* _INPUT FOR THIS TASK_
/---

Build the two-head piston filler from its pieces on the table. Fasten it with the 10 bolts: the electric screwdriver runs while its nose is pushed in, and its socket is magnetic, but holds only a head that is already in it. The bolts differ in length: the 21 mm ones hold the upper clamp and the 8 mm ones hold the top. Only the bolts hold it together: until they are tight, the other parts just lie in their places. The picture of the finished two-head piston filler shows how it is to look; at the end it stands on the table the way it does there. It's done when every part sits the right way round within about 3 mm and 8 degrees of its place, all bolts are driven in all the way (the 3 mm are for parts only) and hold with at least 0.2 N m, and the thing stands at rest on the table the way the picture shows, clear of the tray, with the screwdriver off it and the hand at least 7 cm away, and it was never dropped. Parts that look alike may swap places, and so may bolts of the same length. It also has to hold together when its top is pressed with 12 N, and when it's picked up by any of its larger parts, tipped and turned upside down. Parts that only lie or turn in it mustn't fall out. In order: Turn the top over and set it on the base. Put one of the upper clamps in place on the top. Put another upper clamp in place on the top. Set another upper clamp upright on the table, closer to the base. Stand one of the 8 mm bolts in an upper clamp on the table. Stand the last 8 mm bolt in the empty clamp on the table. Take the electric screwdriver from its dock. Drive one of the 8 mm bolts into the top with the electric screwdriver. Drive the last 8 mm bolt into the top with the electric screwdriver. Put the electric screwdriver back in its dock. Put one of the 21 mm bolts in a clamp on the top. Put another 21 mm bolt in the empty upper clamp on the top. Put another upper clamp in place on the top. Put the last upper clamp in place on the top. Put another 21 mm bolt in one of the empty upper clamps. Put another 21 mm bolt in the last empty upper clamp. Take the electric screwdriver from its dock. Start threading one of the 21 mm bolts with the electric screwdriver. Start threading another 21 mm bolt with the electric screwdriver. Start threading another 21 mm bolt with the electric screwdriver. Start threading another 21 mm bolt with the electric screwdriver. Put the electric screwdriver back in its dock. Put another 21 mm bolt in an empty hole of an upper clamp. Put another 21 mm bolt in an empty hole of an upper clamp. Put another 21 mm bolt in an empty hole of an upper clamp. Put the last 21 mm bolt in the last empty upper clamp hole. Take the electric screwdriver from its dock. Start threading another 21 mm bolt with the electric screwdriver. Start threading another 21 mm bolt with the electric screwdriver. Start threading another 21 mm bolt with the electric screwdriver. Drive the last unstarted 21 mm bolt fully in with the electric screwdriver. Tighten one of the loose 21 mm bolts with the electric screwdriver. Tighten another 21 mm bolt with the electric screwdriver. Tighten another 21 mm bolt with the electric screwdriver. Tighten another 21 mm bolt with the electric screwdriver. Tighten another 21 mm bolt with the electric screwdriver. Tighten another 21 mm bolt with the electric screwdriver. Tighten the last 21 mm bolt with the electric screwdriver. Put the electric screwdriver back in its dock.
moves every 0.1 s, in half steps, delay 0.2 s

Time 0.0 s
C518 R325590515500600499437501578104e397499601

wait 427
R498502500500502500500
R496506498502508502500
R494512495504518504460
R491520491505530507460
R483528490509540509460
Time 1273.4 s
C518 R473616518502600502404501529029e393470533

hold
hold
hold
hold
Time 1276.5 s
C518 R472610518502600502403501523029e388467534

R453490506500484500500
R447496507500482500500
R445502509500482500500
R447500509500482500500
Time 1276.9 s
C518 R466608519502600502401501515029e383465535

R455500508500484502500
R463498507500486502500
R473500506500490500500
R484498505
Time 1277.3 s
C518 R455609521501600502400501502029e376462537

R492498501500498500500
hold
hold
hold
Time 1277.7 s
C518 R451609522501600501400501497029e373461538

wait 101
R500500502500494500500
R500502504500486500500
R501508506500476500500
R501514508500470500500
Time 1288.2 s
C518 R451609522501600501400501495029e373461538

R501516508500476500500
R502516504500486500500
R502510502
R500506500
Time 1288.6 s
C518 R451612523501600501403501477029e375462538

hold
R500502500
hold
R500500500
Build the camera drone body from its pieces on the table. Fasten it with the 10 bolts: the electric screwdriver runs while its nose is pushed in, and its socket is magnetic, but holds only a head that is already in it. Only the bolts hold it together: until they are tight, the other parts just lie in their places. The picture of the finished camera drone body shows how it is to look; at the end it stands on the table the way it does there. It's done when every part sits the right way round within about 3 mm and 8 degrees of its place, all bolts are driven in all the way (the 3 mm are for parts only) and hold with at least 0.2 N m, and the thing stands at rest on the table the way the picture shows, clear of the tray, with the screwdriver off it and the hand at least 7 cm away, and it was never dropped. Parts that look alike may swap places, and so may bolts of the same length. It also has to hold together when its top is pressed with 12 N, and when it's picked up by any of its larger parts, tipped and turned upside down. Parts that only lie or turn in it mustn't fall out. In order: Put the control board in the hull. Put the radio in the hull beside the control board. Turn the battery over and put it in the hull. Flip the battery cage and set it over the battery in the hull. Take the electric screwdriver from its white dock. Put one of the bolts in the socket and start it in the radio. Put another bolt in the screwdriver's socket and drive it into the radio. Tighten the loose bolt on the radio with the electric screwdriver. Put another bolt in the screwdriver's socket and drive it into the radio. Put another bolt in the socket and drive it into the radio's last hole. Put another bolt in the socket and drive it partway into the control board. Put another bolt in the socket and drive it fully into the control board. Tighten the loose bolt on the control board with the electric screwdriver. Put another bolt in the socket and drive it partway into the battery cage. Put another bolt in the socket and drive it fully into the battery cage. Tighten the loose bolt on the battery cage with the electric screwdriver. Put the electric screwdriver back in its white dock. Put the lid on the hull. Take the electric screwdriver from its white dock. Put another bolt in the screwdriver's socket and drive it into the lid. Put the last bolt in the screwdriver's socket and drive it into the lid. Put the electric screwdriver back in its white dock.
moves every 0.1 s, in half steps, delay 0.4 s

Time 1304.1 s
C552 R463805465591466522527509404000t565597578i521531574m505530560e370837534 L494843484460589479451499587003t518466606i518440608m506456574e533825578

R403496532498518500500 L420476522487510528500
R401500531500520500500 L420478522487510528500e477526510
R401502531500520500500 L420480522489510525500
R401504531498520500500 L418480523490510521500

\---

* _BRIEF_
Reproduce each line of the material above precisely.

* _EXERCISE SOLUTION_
Build the two-head piston filler from its pieces on the table. Fasten it with the 10 bolts: the electric screwdriver runs while its nose is pushed in, and its socket is magnetic, but holds only a head that is already in it. The bolts differ in length: the 21 mm ones hold the upper clamp and the 8 mm ones hold the top. Only the bolts hold it together: until they are tight, the other parts just lie in their places. The picture of the finished two-head piston filler shows how it is to look; at the end it stands on the table the way it does there. It's done when every part sits the right way round within about 3 mm and 8 degrees of its place, all bolts are driven in all the way (the 3 mm are for parts only) and hold with at least 0.2 N m, and the thing stands at rest on the table the way the picture shows, clear of the tray, with the screwdriver off it and the hand at least 7 cm away, and it was never dropped. Parts that look alike may swap places, and so may bolts of the same length. It also has to hold together when its top is pressed with 12 N, and when it's picked up by any of its larger parts, tipped and turned upside down. Parts that only lie or turn in it mustn't fall out. In order: Turn the top over and set it on the base. Put one of the upper clamps in place on the top. Put another upper clamp in place on the top. Set another upper clamp upright on the table, closer to the base. Stand one of the 8 mm bolts in an upper clamp on the table. Stand the last 8 mm bolt in the empty clamp on the table. Take the electric screwdriver from its dock. Drive one of the 8 mm bolts into the top with the electric screwdriver. Drive the last 8 mm bolt into the top with the electric screwdriver. Put the electric screwdriver back in its dock. Put one of the 21 mm bolts in a clamp on the top. Put another 21 mm bolt in the empty upper clamp on the top. Put another upper clamp in place on the top. Put the last upper clamp in place on the top. Put another 21 mm bolt in one of the empty upper clamps. Put another 21 mm bolt in the last empty upper clamp. Take the electric screwdriver from its dock. Start threading one of the 21 mm bolts with the electric screwdriver. Start threading another 21 mm bolt with the electric screwdriver. Start threading another 21 mm bolt with the electric screwdriver. Start threading another 21 mm bolt with the electric screwdriver. Put the electric screwdriver back in its dock. Put another 21 mm bolt in an empty hole of an upper clamp. Put another 21 mm bolt in an empty hole of an upper clamp. Put another 21 mm bolt in an empty hole of an upper clamp. Put the last 21 mm bolt in the last empty upper clamp hole. Take the electric screwdriver from its dock. Start threading another 21 mm bolt with the electric screwdriver. Start threading another 21 mm bolt with the electric screwdriver. Start threading another 21 mm bolt with the electric screwdriver. Drive the last unstarted 21 mm bolt fully in with the electric screwdriver. Tighten one of the loose 21 mm bolts with the electric screwdriver. Tighten another 21 mm bolt with the electric screwdriver. Tighten another 21 mm bolt with the electric screwdriver. Tighten another 21 mm bolt with the electric screwdriver. Tighten another 21 mm bolt with the electric screwdriver. Tighten another 21 mm bolt with the electric screwdriver. Tighten the last 21 mm bolt with the electric screwdriver. Put the electric screwdriver back in its dock.
moves every 0.1 s, in half steps, delay 0.2 s

Time 0.0 s
C518 R325590515500600499437501578104e397499601

wait 427
R498502500500502500500
R496506498502508502500
R494512495504518504460
R491520491505530507460
R483528490509540509460
Time 1273.4 s
C518 R473616518502600502404501529029e393470533

hold
hold
hold
hold
Time 1276.5 s
C518 R472610518502600502403501523029e388467534

R453490506500484500500
R447496507500482500500
R445502509500482500500
R447500509500482500500
Time 1276.9 s
C518 R466608519502600502401501515029e383465535

R455500508500484502500
R463498507500486502500
R473500506500490500500
R484498505
Time 1277.3 s
C518 R455609521501600502400501502029e376462537

R492498501500498500500
hold
hold
hold
Time 1277.7 s
C518 R451609522501600501400501497029e373461538

wait 101
R500500502500494500500
R500502504500486500500
R501508506500476500500
R501514508500470500500
Time 1288.2 s
C518 R451609522501600501400501495029e373461538

R501516508500476500500
R502516504500486500500
R502510502
R500506500
Time 1288.6 s
C518 R451612523501600501403501477029e375462538

hold
R500502500
hold
R500500500
Build the camera drone body from its pieces on the table. Fasten it with the 10 bolts: the electric screwdriver runs while its nose is pushed in, and its socket is magnetic, but holds only a head that is already in it. Only the bolts hold it together: until they are tight, the other parts just lie in their places. The picture of the finished camera drone body shows how it is to look; at the end it stands on the table the way it does there. It's done when every part sits the right way round within about 3 mm and 8 degrees of its place, all bolts are driven in all the way (the 3 mm are for parts only) and hold with at least 0.2 N m, and the thing stands at rest on the table the way the picture shows, clear of the tray, with the screwdriver off it and the hand at least 7 cm away, and it was never dropped. Parts that look alike may swap places, and so may bolts of the same length. It also has to hold together when its top is pressed with 12 N, and when it's picked up by any of its larger parts, tipped and turned upside down. Parts that only lie or turn in it mustn't fall out. In order: Put the control board in the hull. Put the radio in the hull beside the control board. Turn the battery over and put it in the hull. Flip the battery cage and set it over the battery in the hull. Take the electric screwdriver from its white dock. Put one of the bolts in the socket and start it in the radio. Put another bolt in the screwdriver's socket and drive it into the radio. Tighten the loose bolt on the radio with the electric screwdriver. Put another bolt in the screwdriver's socket and drive it into the radio. Put another bolt in the socket and drive it into the radio's last hole. Put another bolt in the socket and drive it partway into the control board. Put another bolt in the socket and drive it fully into the control board. Tighten the loose bolt on the control board with the electric screwdriver. Put another bolt in the socket and drive it partway into the battery cage. Put another bolt in the socket and drive it fully into the battery cage. Tighten the loose bolt on the battery cage with the electric screwdriver. Put the electric screwdriver back in its white dock. Put the lid on the hull. Take the electric screwdriver from its white dock. Put another bolt in the screwdriver's socket and drive it into the lid. Put the last bolt in the screwdriver's socket and drive it into the lid. Put the electric screwdriver back in its white dock.
moves every 0.1 s, in half steps, delay 0.4 s

Time 1304.1 s
C552 R463805465591466522527509404000t565597578i521531574m505530560e370837534 L494843484460589479451499587003t518466606i518440608m506456574e533825578

R403496532498518500500 L420476522487510528500
R401500531500520500500 L420478522487510528500e477526510
R401502531500520500500 L420480522489510525500
R401504531498520500500 L418480523490510521500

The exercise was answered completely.